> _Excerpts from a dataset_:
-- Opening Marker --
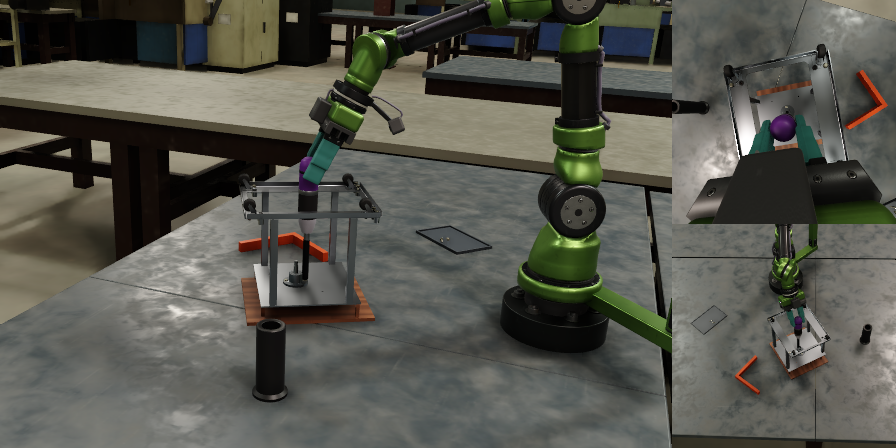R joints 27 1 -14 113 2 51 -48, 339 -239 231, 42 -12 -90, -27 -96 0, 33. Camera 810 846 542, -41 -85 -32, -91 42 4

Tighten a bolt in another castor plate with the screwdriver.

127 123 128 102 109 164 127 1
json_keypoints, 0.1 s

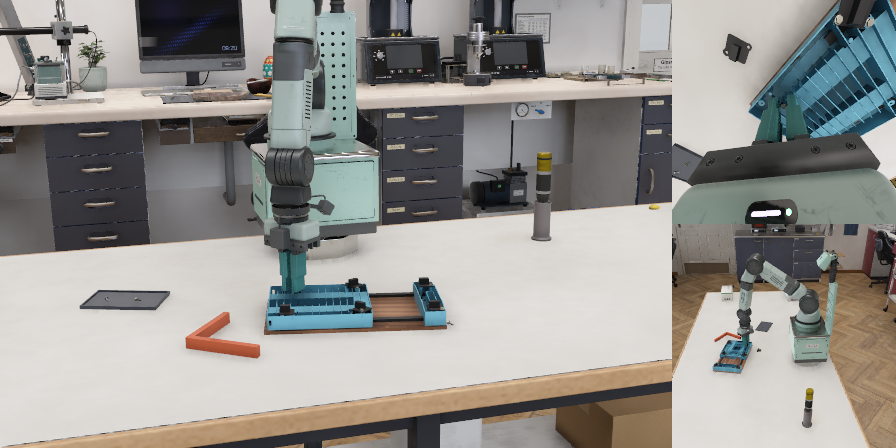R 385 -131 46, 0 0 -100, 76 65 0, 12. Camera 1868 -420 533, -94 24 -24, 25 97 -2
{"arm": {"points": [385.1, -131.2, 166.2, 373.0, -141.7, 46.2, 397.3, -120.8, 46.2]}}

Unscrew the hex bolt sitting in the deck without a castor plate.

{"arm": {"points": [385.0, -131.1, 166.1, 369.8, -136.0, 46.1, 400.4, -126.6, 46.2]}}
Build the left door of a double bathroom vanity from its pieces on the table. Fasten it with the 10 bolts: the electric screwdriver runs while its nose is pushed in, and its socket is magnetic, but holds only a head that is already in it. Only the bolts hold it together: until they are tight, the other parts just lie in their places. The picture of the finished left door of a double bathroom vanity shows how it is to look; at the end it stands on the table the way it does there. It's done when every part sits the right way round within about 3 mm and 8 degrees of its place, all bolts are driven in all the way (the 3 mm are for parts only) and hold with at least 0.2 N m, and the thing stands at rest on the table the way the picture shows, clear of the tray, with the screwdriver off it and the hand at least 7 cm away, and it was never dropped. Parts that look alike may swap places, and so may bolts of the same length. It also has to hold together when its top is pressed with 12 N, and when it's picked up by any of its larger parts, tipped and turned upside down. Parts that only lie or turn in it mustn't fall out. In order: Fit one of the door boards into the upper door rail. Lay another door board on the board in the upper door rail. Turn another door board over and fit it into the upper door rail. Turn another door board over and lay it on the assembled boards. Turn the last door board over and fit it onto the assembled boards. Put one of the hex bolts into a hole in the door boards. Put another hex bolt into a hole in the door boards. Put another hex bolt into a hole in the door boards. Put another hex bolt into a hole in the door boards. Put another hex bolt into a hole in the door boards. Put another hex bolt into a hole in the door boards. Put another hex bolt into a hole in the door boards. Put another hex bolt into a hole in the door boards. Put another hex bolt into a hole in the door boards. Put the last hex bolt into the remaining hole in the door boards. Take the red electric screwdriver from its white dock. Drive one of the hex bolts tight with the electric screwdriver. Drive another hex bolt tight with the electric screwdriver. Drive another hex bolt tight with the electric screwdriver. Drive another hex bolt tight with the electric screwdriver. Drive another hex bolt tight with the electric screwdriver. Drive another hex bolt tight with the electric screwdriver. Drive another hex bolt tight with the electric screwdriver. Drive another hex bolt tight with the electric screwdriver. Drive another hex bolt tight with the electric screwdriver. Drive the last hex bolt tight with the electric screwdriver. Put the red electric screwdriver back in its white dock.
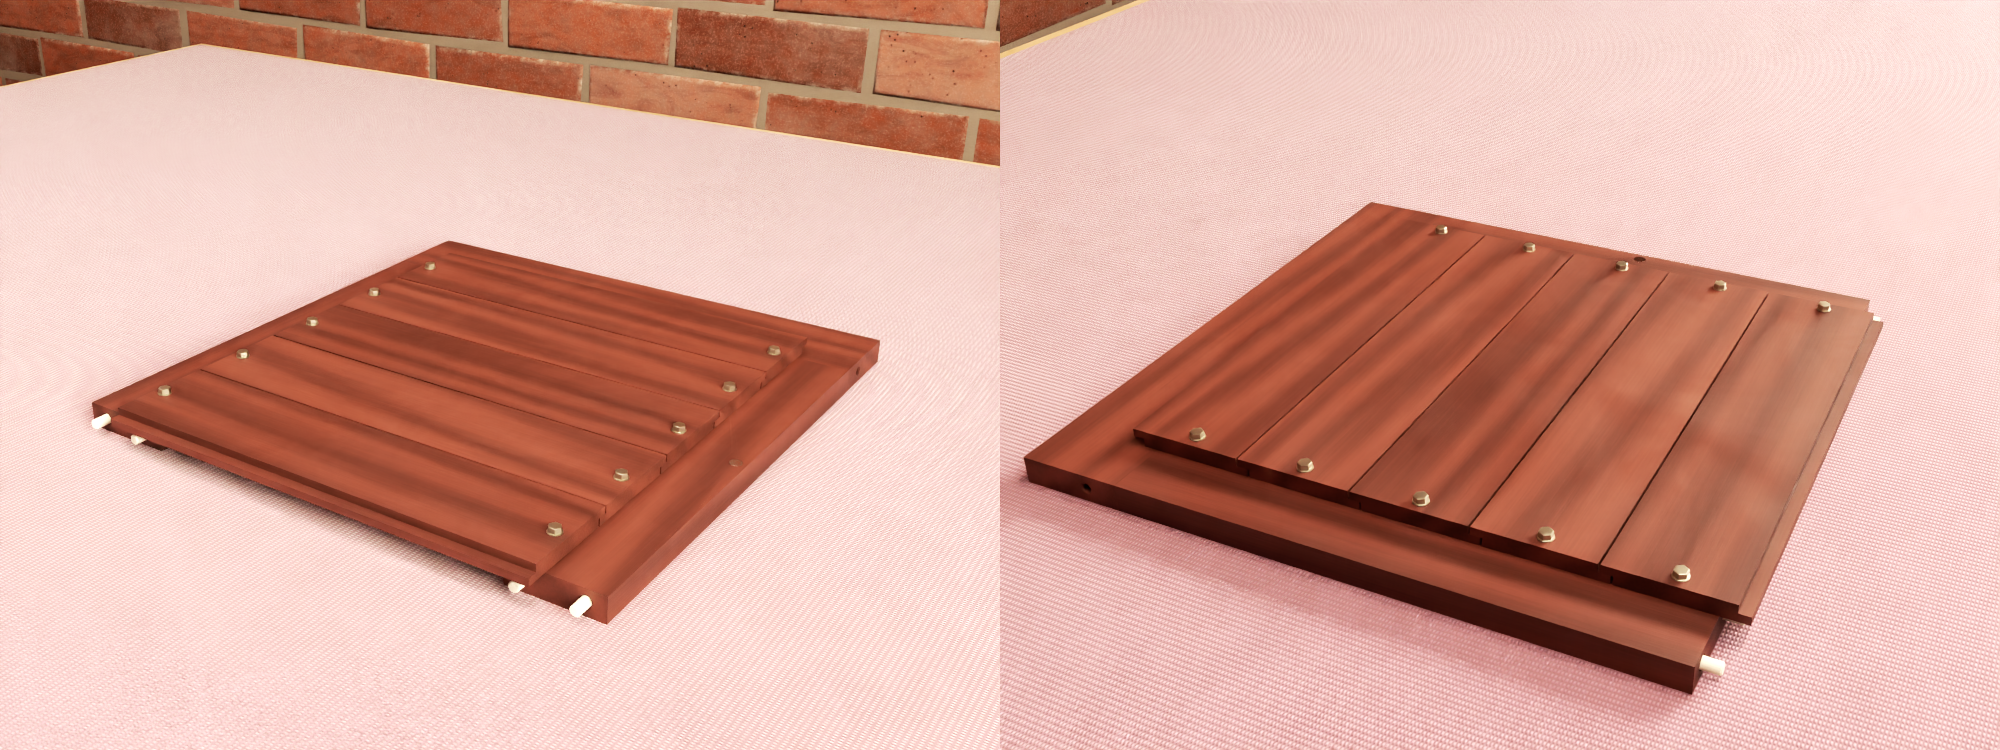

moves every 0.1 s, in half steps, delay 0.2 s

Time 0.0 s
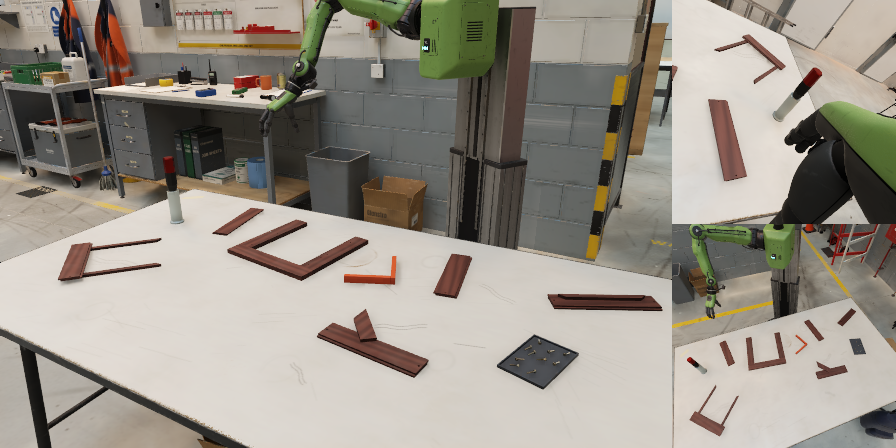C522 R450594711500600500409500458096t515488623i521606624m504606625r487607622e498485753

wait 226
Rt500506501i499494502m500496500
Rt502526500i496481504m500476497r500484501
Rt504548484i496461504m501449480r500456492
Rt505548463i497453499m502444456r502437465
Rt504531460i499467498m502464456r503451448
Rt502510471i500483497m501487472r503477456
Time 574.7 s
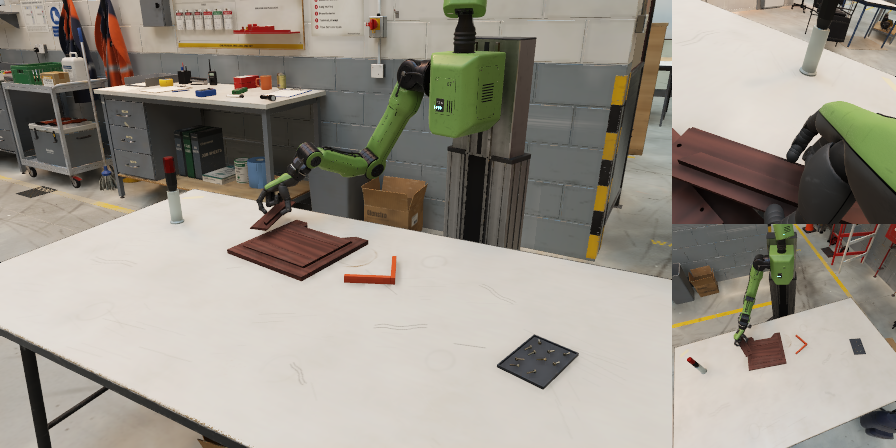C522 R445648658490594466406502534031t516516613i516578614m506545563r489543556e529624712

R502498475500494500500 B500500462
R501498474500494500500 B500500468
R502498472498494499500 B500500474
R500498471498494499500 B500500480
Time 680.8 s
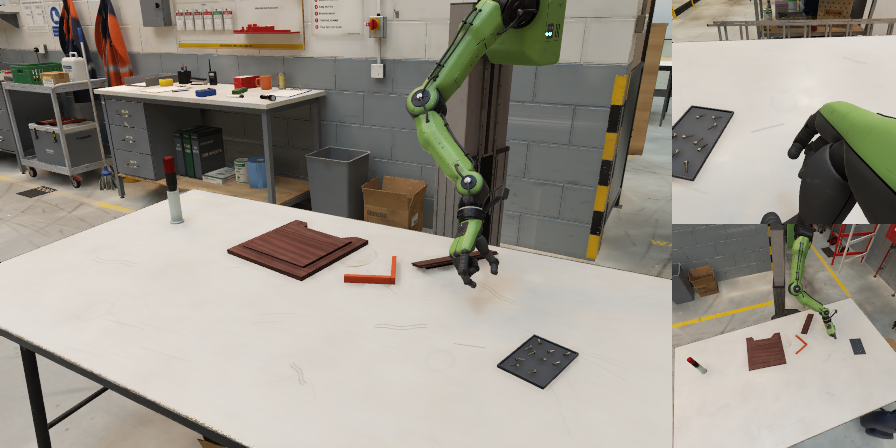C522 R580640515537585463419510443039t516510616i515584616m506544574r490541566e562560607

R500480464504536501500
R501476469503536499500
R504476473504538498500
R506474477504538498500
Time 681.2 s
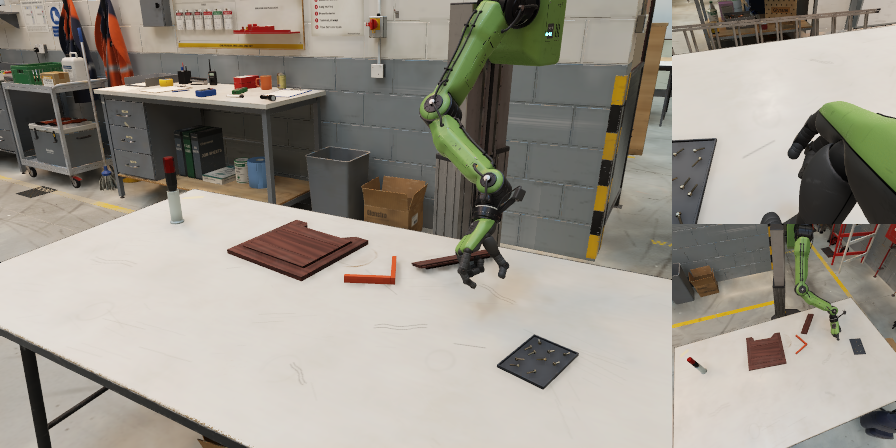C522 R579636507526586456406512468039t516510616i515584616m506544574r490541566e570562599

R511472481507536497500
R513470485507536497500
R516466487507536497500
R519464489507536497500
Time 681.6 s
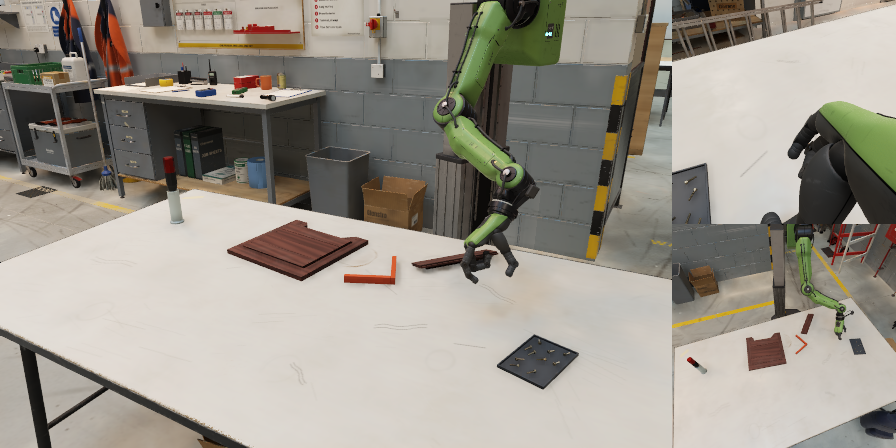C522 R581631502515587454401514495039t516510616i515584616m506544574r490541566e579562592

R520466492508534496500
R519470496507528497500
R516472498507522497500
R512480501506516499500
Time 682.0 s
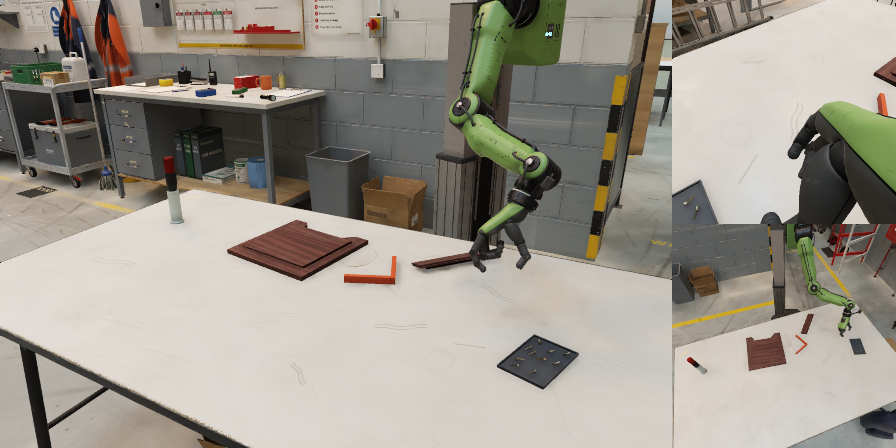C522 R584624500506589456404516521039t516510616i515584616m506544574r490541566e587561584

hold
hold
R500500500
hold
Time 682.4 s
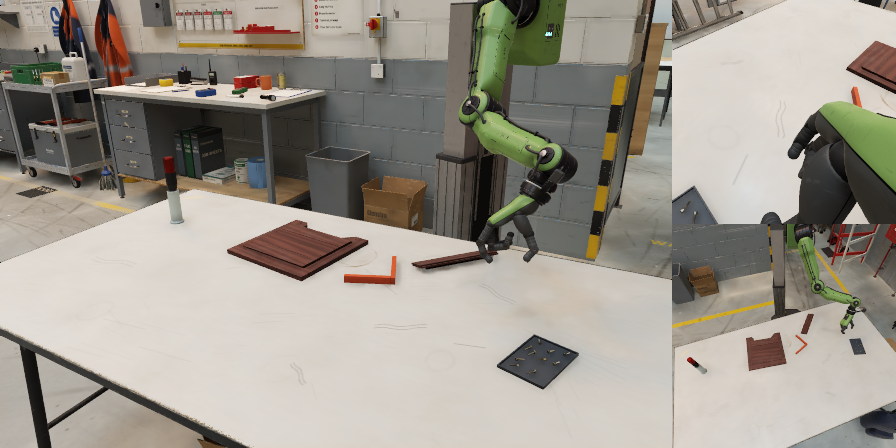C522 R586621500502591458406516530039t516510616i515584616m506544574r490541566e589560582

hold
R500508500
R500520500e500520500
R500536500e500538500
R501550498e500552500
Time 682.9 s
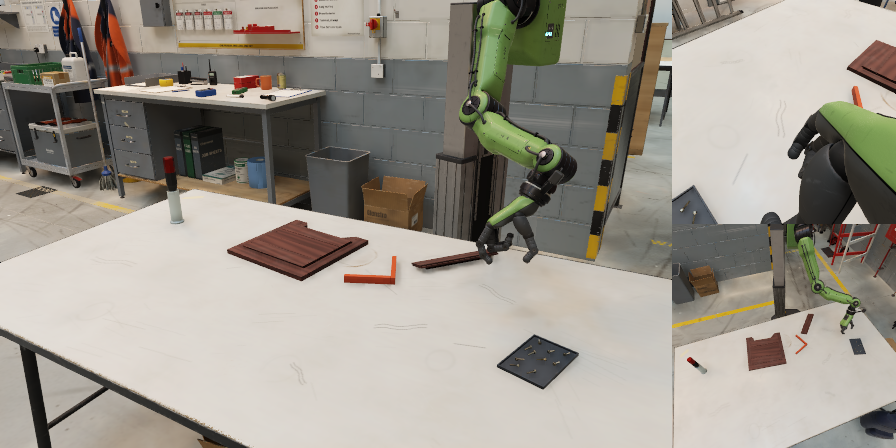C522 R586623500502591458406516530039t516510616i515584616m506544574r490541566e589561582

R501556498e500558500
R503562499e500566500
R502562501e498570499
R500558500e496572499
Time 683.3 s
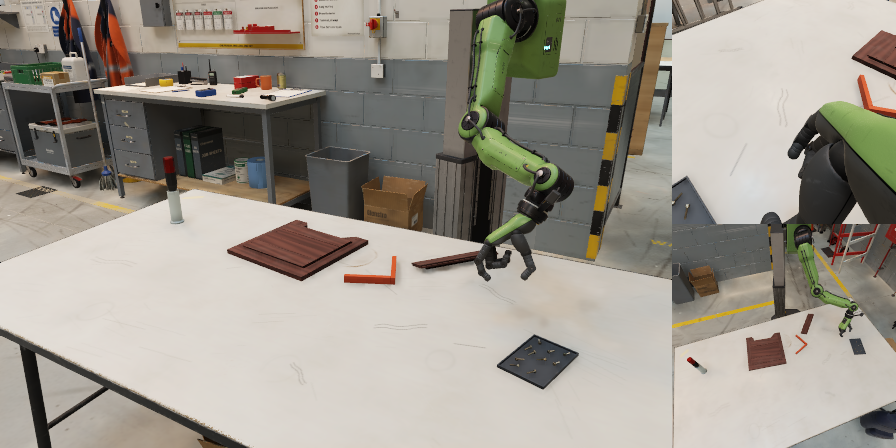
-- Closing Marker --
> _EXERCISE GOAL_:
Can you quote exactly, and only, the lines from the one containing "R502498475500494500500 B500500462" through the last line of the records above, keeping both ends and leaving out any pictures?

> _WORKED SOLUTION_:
R502498475500494500500 B500500462
R501498474500494500500 B500500468
R502498472498494499500 B500500474
R500498471498494499500 B500500480
Time 680.8 s
C522 R580640515537585463419510443039t516510616i515584616m506544574r490541566e562560607

R500480464504536501500
R501476469503536499500
R504476473504538498500
R506474477504538498500
Time 681.2 s
C522 R579636507526586456406512468039t516510616i515584616m506544574r490541566e570562599

R511472481507536497500
R513470485507536497500
R516466487507536497500
R519464489507536497500
Time 681.6 s
C522 R581631502515587454401514495039t516510616i515584616m506544574r490541566e579562592

R520466492508534496500
R519470496507528497500
R516472498507522497500
R512480501506516499500
Time 682.0 s
C522 R584624500506589456404516521039t516510616i515584616m506544574r490541566e587561584

hold
hold
R500500500
hold
Time 682.4 s
C522 R586621500502591458406516530039t516510616i515584616m506544574r490541566e589560582

hold
R500508500
R500520500e500520500
R500536500e500538500
R501550498e500552500
Time 682.9 s
C522 R586623500502591458406516530039t516510616i515584616m506544574r490541566e589561582

R501556498e500558500
R503562499e500566500
R502562501e498570499
R500558500e496572499
Time 683.3 s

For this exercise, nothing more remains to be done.